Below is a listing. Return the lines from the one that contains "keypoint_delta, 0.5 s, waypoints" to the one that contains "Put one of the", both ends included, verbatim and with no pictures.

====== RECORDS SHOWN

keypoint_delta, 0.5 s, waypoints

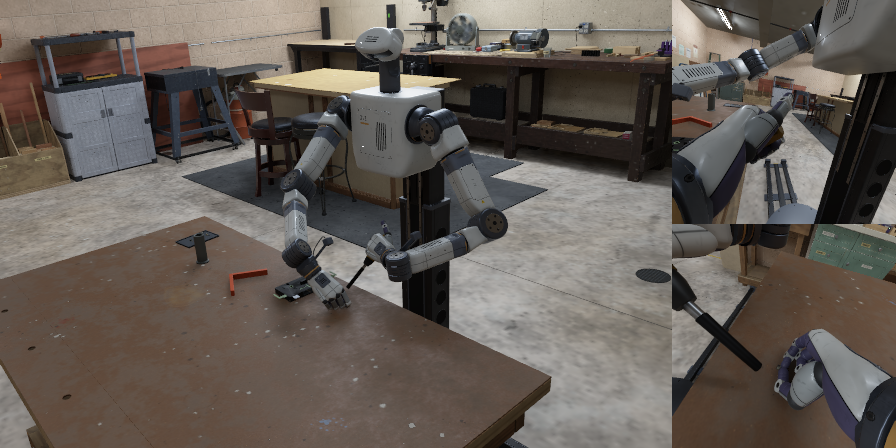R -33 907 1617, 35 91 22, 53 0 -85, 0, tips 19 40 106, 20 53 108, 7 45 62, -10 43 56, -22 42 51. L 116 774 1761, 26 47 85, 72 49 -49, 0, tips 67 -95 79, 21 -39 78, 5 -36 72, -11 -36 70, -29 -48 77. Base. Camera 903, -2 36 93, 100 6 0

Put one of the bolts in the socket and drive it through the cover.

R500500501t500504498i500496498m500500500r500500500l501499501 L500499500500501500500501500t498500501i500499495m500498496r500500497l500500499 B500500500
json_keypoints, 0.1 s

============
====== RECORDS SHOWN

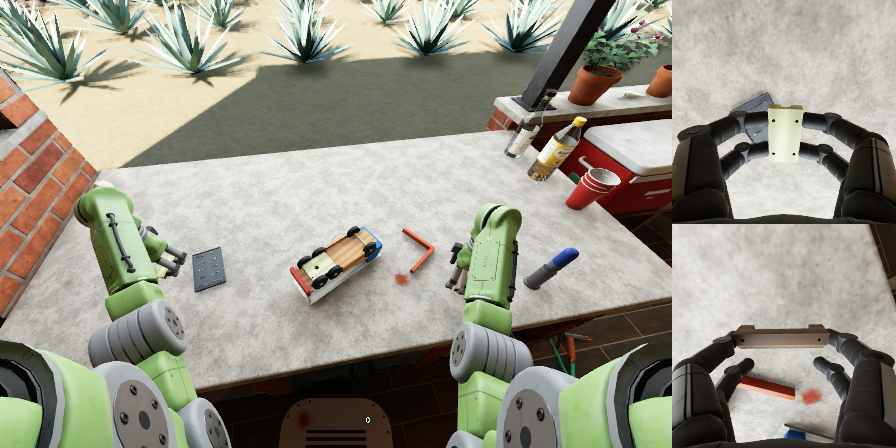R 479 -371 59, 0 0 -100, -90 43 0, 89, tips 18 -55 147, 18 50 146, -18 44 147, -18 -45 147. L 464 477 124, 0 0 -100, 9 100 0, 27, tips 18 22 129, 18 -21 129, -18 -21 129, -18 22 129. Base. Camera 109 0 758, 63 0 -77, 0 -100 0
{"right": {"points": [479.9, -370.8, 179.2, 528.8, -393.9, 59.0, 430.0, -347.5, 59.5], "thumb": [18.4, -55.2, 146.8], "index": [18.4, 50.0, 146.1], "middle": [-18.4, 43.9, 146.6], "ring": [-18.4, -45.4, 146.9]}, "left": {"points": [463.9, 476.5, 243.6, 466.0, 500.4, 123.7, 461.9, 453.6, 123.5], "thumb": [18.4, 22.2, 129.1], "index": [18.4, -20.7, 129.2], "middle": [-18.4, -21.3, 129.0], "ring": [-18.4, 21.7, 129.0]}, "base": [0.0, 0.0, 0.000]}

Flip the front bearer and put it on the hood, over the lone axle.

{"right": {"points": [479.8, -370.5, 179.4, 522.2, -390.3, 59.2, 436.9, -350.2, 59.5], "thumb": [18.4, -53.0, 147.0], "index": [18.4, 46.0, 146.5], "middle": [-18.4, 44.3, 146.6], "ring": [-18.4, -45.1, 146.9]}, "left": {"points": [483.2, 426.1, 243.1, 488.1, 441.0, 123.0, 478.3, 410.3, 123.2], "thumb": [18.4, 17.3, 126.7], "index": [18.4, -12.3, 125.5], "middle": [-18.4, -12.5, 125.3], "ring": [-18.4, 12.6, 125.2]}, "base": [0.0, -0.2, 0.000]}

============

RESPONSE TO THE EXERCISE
keypoint_delta, 0.5 s, waypoints

R -33 907 1617, 35 91 22, 53 0 -85, 0, tips 19 40 106, 20 53 108, 7 45 62, -10 43 56, -22 42 51. L 116 774 1761, 26 47 85, 72 49 -49, 0, tips 67 -95 79, 21 -39 78, 5 -36 72, -11 -36 70, -29 -48 77. Base. Camera 903, -2 36 93, 100 6 0

Put one of the bolts in the socket and drive it through the cover.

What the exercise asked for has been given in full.